Shares of Neogen paid investors handsomely in 2007, gaining nearly 80% to end the year at $26.55 — near its all-time high of $27.93 posted at the end of November. Shares closed Friday at $25.42, putting the P/E at 35. The company’s market capitalization is $365 million.
Neogen’s valuation may seem lofty, but Brenner carries a three-year earnings growth rate of 20%, spurred by increasing global food safety awareness and regulation. Acquisitions also will continue to be an important part of Neogen’s long-term growth, he says, noting that the company has $10.2 million in cash and is debt free. It also has access to at least $10 million through a line of credit, which should put it in good position to move on accretive acquisitions.

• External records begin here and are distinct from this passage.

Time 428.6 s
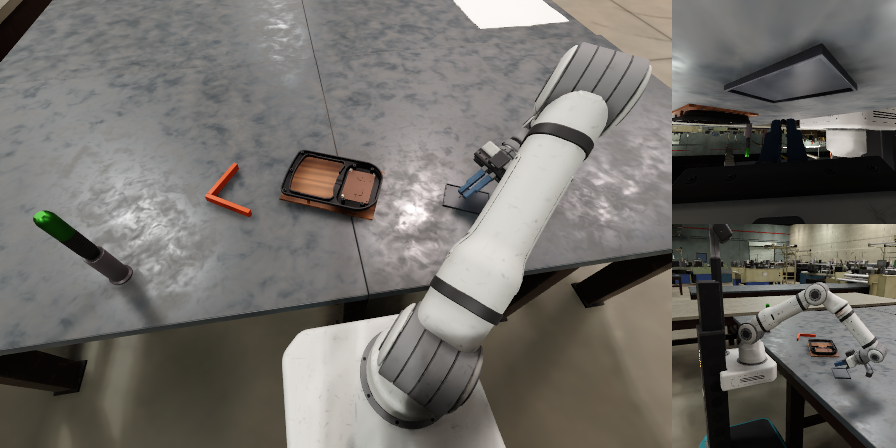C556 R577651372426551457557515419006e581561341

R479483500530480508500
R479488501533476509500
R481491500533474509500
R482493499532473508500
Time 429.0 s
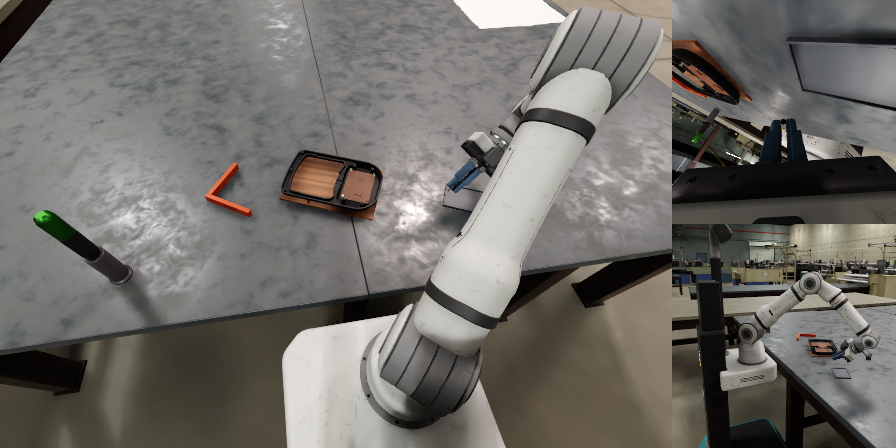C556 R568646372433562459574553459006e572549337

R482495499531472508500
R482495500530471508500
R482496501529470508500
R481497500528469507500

Hilliard Lyons analyst Stephen O’Neil is less sanguine and gives Neogen a “neutral” rating. He says Neogen is positioned to grow by providing tests that address consumer concerns about food safety, and by supplying valuable diagnostic services in the equine business. He also notes that the pending approval of Beta Star in the United States could aid sales. Neogen deserves a premium because of its strong financial condition and expansion opportunities, but O’Neil says the company’s current valuation reflects these factors.
Risks to Neogen include its dependence on the agricultural and food production industries. Agriculture is cyclical, influenced by weather and changes in consumption patterns, and a downturn in this industry could hurt sales. Neogen also operates with relatively little backlog and has few long-term customer contracts, meaning quarterly results can fluctuate widely.